Je notais tout ceci sur un bout de papier, avec raison puisque la deuxième étape consistait à se mettre dans la situation de vente au cours d’un entretien individuel. Nous eûmes 10 minutes de préparation durant lesquels, certains candidats s’amusaient à déconcentrer le maximum de personnes possible. Tous ressortaient de la salle, tous nous assurant de leur réussite pour mieux nous déstabiliser en limitant nos chances d’embauche.

 Puis ce fut enfin mon tour, Les deux RH, m’expliquèrent qu’ils étaient un couple dans la rue et que c’était à moi de jouer. « Hello, you 2 are so lovely!  Do u have a minute? » « NO » « Allright do u have an hour  then ? » ils rirent aux éclats et je sus que c’était bien parti. Étant donné mes capacités limitées dans la langue de Shakespeare, je me contentais de répéter le discours de la coach en y mettant vraiment du c½ur. Lorsque j’eu terminé, ils me regardèrent le sourire aux lèvres et je reçus un déluge de compliments comme je n’avais jamais eu lors d’un entretien. Dans la poche !

Deux jours plus tard je reçus la confirmation de mon embauche et lors de la semaine de formation, je fus toute heureuse de retrouver la fille du début et surprise de voir que nous n’étions que 6 admis. Et puis, en passant de la théorie dans les confortables bureaux, à la pratique dans le froid et l’hostilité de la rue, nous ne fûmes finalement plus que 4 sur les 20 personnes.

Ce travail fut une superbe expérience, oui c’était dur d’être soumis aux volontés de la météo, transis par le vent et le froid, les pieds aussi gelés que les refus glacials des gens, parmi les sdf et les tordus, oui il y a eu des jours de véritables désespoirs où je n’arrivais à stopper personne, j’ai eu plusieurs « fuck off », des regards méprisants, des milliers de « too busy » et de « i have a meeting », quelques discussions gênantes comme « Si dieu avait une couleur, il serait blanc parce que vu comme les noirs souffrent, il n’est pas de leur coté, donc je ne vais pas donner en allant contre la volonté de dieu » ou encore « il ne faut pas les aider mais leur envoyer des préservatifs »…

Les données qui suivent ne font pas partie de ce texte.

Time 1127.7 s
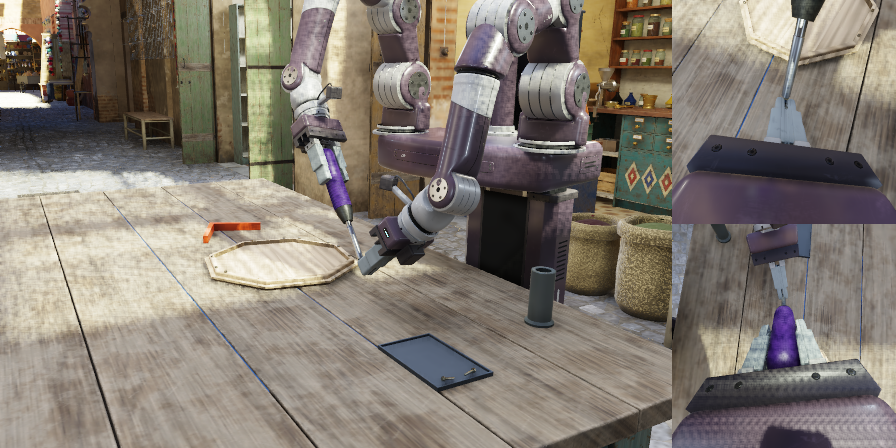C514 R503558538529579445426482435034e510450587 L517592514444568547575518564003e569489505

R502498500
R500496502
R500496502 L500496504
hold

Mais malgré tout, je ne retiendrai que la chaleur, la chaleur des gens qui écoutent, qui sont heureux de donner et qui compatissent, la chaleur des autres fundraisers, nos rires qui ravivaient la lumière du pale soleil de Melbourne, nos moments de folies et les amitiés naissantes qui se brisent au grès des départs car c’est ainsi que l’on se réchauffe, nous autres voyageurs.

Je fus douée au-delà de mon imagination, figurant parmi les meilleurs vendeurs et gagnant même une récompense qui me permit d’aller à Sydney rencontrer toute l’équipe de unhcr au cours d’une croisière sur le Harbour. J’ai eu la possibilité de grimper les échelons.

Parallèlement, je travaillais dans un restaurant « à la carte » le soir, où se produisaient tous les comiques de Melbourne, à la fin je connaissais les sketches par c½ur. J’étais payée 15 dollars de l’heure et même si c’était harassant car nous étions 5 serveurs pour une salle souvent complète de 500 personnes, c’était bien plus simple que de faire des sandwiches. Mais au bout de Deux mois comme ça à travailler même les samedis et quelques dimanches, je quittais mon job de serveuse, fatiguée comme jamais.